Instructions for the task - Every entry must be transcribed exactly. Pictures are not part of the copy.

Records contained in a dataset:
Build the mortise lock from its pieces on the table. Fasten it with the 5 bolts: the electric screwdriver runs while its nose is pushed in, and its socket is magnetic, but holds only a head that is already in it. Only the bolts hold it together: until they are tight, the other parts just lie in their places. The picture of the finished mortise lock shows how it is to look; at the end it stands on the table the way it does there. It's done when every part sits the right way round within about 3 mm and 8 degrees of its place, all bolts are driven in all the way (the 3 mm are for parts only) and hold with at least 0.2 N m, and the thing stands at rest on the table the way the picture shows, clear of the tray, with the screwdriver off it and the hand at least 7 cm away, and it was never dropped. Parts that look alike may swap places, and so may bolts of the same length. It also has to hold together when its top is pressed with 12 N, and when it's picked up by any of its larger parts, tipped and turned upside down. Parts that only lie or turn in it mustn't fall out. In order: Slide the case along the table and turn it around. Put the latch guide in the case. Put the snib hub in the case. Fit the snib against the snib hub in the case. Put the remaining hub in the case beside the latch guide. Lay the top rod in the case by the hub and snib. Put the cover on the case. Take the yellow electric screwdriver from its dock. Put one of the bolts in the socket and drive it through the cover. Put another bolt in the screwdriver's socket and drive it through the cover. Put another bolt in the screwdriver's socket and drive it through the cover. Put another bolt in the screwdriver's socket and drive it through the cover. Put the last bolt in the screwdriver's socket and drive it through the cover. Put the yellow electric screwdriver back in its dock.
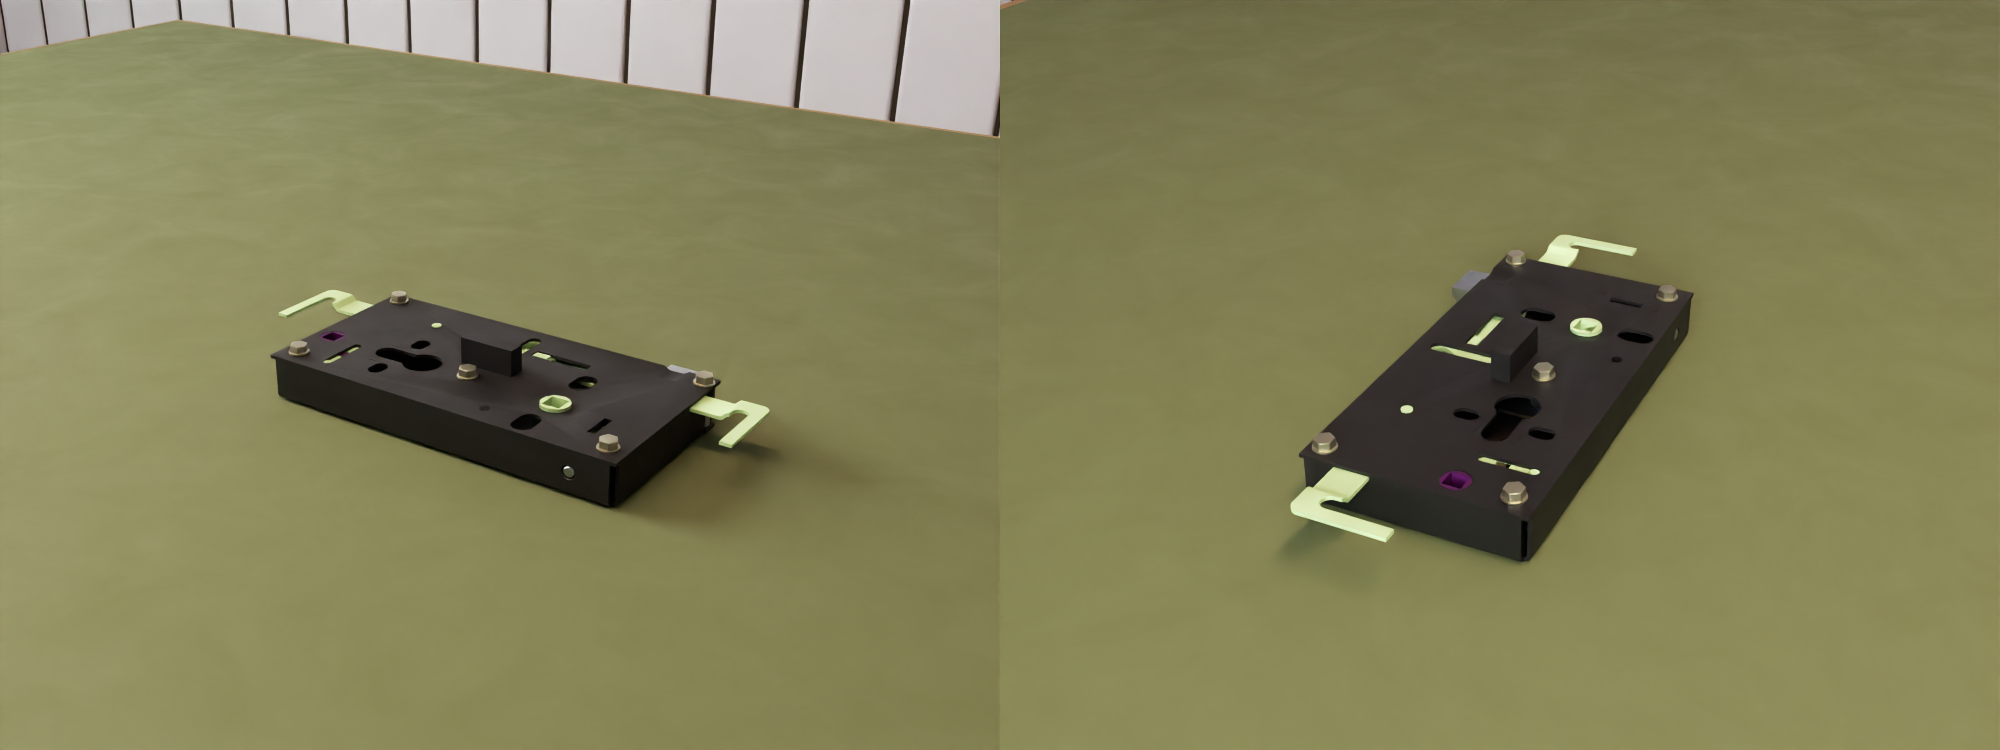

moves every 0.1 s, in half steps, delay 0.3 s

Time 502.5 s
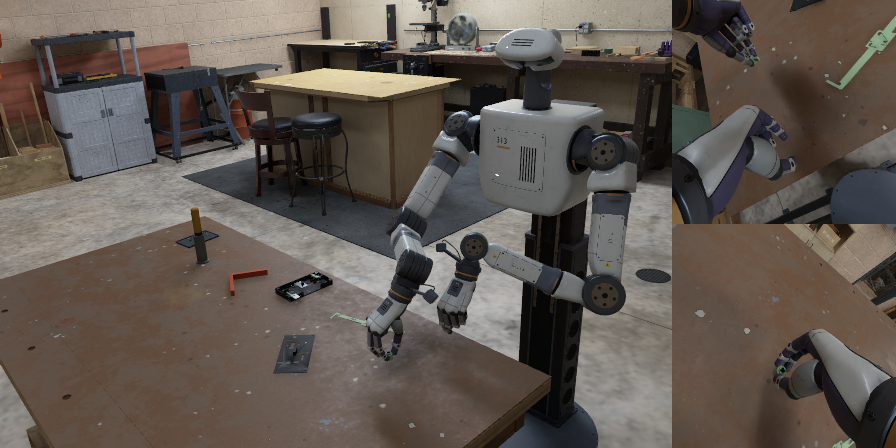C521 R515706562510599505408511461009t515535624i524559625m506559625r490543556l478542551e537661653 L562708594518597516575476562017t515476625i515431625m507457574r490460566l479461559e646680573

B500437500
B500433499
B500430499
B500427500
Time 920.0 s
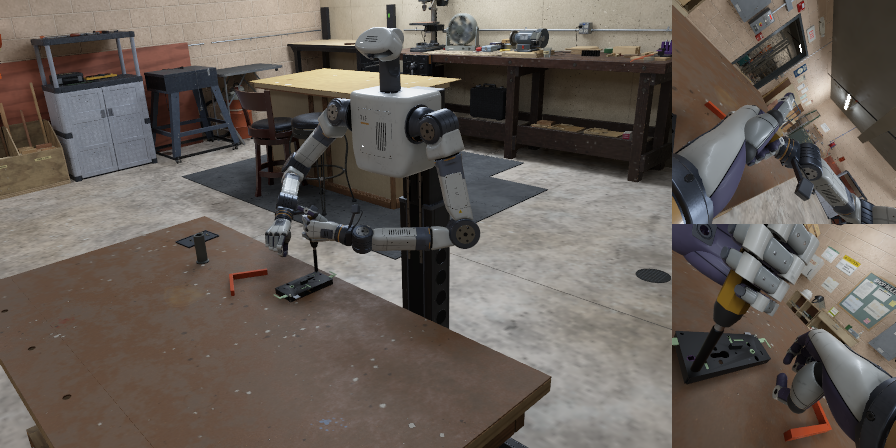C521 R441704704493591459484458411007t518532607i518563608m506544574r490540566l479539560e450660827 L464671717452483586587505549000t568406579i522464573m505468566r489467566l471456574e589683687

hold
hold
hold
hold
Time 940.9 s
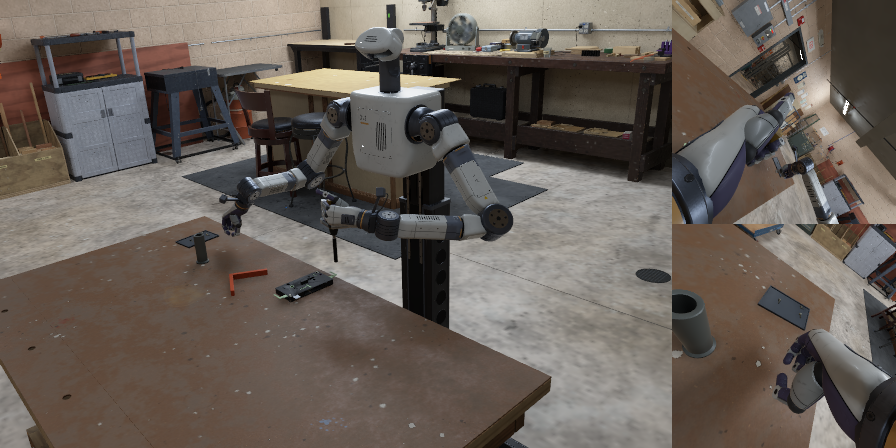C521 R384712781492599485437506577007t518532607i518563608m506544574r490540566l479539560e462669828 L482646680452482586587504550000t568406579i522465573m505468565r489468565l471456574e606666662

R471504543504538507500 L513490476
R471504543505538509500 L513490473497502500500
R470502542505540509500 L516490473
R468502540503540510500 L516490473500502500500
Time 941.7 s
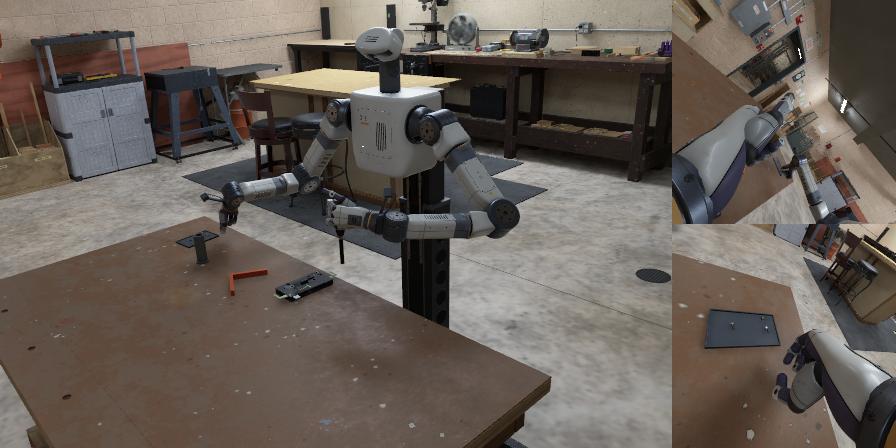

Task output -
Build the mortise lock from its pieces on the table. Fasten it with the 5 bolts: the electric screwdriver runs while its nose is pushed in, and its socket is magnetic, but holds only a head that is already in it. Only the bolts hold it together: until they are tight, the other parts just lie in their places. The picture of the finished mortise lock shows how it is to look; at the end it stands on the table the way it does there. It's done when every part sits the right way round within about 3 mm and 8 degrees of its place, all bolts are driven in all the way (the 3 mm are for parts only) and hold with at least 0.2 N m, and the thing stands at rest on the table the way the picture shows, clear of the tray, with the screwdriver off it and the hand at least 7 cm away, and it was never dropped. Parts that look alike may swap places, and so may bolts of the same length. It also has to hold together when its top is pressed with 12 N, and when it's picked up by any of its larger parts, tipped and turned upside down. Parts that only lie or turn in it mustn't fall out. In order: Slide the case along the table and turn it around. Put the latch guide in the case. Put the snib hub in the case. Fit the snib against the snib hub in the case. Put the remaining hub in the case beside the latch guide. Lay the top rod in the case by the hub and snib. Put the cover on the case. Take the yellow electric screwdriver from its dock. Put one of the bolts in the socket and drive it through the cover. Put another bolt in the screwdriver's socket and drive it through the cover. Put another bolt in the screwdriver's socket and drive it through the cover. Put another bolt in the screwdriver's socket and drive it through the cover. Put the last bolt in the screwdriver's socket and drive it through the cover. Put the yellow electric screwdriver back in its dock.

moves every 0.1 s, in half steps, delay 0.3 s

Time 502.5 s
C521 R515706562510599505408511461009t515535624i524559625m506559625r490543556l478542551e537661653 L562708594518597516575476562017t515476625i515431625m507457574r490460566l479461559e646680573

B500437500
B500433499
B500430499
B500427500
Time 920.0 s
C521 R441704704493591459484458411007t518532607i518563608m506544574r490540566l479539560e450660827 L464671717452483586587505549000t568406579i522464573m505468566r489467566l471456574e589683687

hold
hold
hold
hold
Time 940.9 s
C521 R384712781492599485437506577007t518532607i518563608m506544574r490540566l479539560e462669828 L482646680452482586587504550000t568406579i522465573m505468565r489468565l471456574e606666662

R471504543504538507500 L513490476
R471504543505538509500 L513490473497502500500
R470502542505540509500 L516490473
R468502540503540510500 L516490473500502500500
Time 941.7 s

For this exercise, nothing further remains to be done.